We search in vain for anything in the several plaintiffs’ pleadings to tell us what reason, pretentious or otherwise, caused the defendant President of Kent State and the Mayor of the City of Kent to ask the Governor of Ohio to order the Ohio National Guard to the scene of the tragedies we deal with here. A fair reading of plaintiffs’ pleadings discloses an attempt to aver that, without any precedent events or causes, the Governor of Ohio willfully and wantonly ordered a company of the Ohio National Guard onto the Kent State campus, whose officers and men then proceeded deliberately and without cause to kill the several plaintiffs’ decedents. The dissembling in plaintiffs’ pleadings in this regard is portrayed by this Court’s opinion in Morgan v.
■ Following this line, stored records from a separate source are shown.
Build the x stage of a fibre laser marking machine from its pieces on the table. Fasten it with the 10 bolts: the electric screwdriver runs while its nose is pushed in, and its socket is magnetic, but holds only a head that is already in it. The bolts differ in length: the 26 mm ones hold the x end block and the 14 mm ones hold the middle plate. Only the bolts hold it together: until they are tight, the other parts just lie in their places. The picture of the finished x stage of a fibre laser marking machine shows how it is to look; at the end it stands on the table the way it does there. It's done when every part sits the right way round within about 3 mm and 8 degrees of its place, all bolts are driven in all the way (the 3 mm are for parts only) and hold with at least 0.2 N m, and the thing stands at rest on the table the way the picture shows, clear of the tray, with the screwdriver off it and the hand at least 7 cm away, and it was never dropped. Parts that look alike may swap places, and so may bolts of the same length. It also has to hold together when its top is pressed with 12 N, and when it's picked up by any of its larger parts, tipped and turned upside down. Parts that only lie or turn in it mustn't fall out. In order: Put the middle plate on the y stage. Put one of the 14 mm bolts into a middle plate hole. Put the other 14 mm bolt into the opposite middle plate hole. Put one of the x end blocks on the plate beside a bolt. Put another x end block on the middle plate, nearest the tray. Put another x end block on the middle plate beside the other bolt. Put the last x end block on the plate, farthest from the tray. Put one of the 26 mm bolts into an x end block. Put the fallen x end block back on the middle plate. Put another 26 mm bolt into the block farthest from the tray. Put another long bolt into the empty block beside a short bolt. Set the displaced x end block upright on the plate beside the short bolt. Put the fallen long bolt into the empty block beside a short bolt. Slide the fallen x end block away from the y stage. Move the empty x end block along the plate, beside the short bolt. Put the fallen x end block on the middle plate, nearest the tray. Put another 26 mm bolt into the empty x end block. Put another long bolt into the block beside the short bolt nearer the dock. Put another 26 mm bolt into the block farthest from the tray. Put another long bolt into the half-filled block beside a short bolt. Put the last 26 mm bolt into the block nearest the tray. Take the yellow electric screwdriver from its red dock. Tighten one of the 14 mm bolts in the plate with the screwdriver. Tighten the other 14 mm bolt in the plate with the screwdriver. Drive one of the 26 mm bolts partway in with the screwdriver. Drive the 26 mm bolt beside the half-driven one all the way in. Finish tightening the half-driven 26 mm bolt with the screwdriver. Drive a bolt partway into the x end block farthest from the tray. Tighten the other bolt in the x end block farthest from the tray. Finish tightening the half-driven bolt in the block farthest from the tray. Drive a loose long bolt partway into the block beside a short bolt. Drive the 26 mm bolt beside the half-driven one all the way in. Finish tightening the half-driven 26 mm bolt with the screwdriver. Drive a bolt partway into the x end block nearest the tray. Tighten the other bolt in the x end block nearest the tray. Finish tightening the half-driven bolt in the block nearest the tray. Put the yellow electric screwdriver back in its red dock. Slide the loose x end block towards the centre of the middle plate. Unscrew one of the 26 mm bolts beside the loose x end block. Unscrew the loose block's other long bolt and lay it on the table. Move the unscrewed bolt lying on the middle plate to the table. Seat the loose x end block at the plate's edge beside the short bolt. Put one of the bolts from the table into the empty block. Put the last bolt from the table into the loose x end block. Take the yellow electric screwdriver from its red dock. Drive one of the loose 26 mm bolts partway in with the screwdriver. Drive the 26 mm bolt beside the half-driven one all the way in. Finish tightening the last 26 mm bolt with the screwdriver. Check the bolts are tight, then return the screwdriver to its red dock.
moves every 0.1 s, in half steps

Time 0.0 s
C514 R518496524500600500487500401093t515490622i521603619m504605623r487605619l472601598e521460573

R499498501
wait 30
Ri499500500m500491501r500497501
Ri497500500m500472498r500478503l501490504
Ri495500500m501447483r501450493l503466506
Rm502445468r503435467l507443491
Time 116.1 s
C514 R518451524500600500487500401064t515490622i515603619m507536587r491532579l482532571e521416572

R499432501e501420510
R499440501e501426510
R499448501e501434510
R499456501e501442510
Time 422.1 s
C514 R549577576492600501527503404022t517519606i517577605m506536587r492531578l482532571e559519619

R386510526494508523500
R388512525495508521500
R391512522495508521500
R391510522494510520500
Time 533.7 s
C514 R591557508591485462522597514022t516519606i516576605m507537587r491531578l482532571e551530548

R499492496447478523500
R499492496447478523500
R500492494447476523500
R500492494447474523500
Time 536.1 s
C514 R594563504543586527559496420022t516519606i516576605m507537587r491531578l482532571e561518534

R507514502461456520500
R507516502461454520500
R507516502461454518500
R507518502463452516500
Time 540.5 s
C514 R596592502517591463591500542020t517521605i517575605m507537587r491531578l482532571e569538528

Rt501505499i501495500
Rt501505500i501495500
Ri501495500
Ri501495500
Rhodes, 456 F.2d 608. Such suit involved the events of April and May, 1970, on the campus of Kent State.
“At the outset, this complaint concedes that there was disorder which had not been terminated by normal civilian controls and that such disorders were continuing as of the time the Governor called out the troops. The complaint says:
10. On or about May 1, 1970, there occurred certain disorders in the area of the Kent campus which resulted in the imposition of a curfew by the mayor of Kent. Thereafter, demonstrations and disorders continued in and about the Kent campus.’ ” 456 F.2d at p. 610.
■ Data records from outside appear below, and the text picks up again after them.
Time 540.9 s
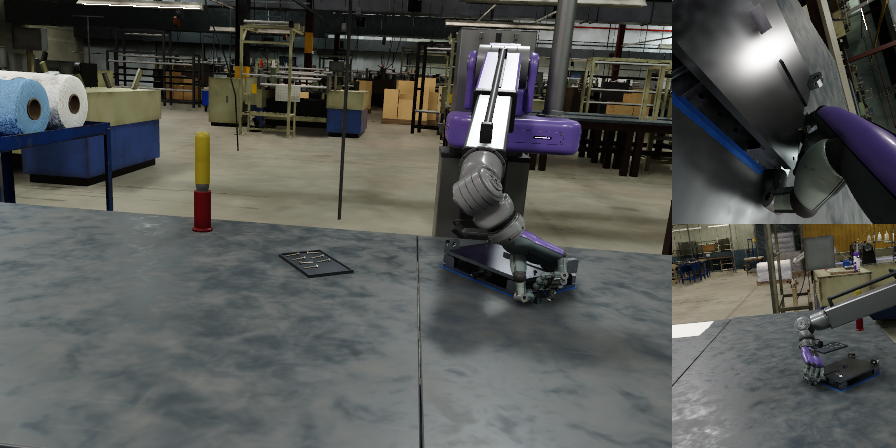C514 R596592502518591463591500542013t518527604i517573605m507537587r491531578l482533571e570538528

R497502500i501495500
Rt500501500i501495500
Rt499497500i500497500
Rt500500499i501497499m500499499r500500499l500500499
I believe also that what had been going on at Kent State and its environs preceding the tragic deaths of these young people is so widely and publicly known across the nation that this Court may take judicial notice of such events. 8 Cyc.Fed.Proc. § 26.226 (3rd ed. 1968). The pleadings make no mention of the burning down of the ROTC Building on the campus of the University and the continued threats to persons and property — all a part of a state of insurrection that preceded and continued up to the very instant of the tragedy with which we deal. None of these things are even alluded to in the pleadings. For the Governor of Ohio to have refused to send the National Guard to the scene of these events and for the Guard and its men to have refused to deal with the situation confronting them, would have been dereliction of duty.
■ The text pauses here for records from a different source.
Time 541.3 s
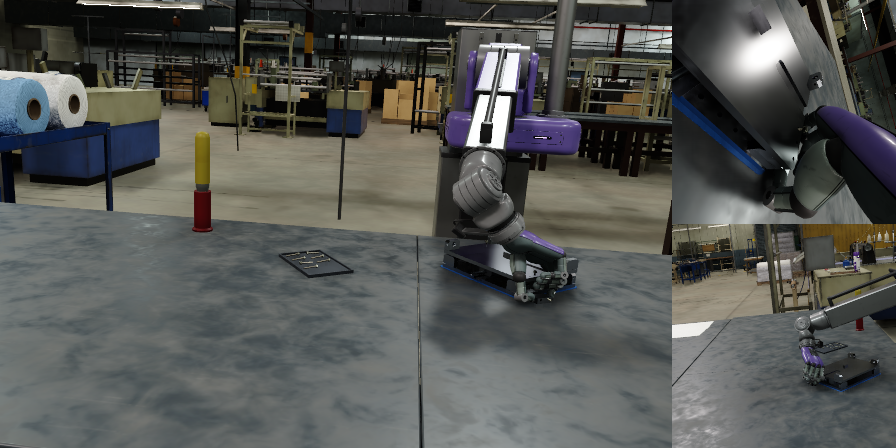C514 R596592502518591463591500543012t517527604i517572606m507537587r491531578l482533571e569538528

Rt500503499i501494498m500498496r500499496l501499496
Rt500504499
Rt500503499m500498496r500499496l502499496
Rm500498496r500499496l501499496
The pleadings presented to the District Judge were clearly contrived to hide rather than disclose the true background of the involved events — an attempt to predicate causes of action without disclosing their true subject matter. All of the foregoing confirms my belief that the pleadings do not disclose causes of action under Section 1983, and that this is not a ease in which to fashion new rules to strike down traditional immunities.

. 82 Harvard Law Review 1486 (1969).

. Younger, State v. Uncle Sam, 58 A.B.A.J. 155 (1972).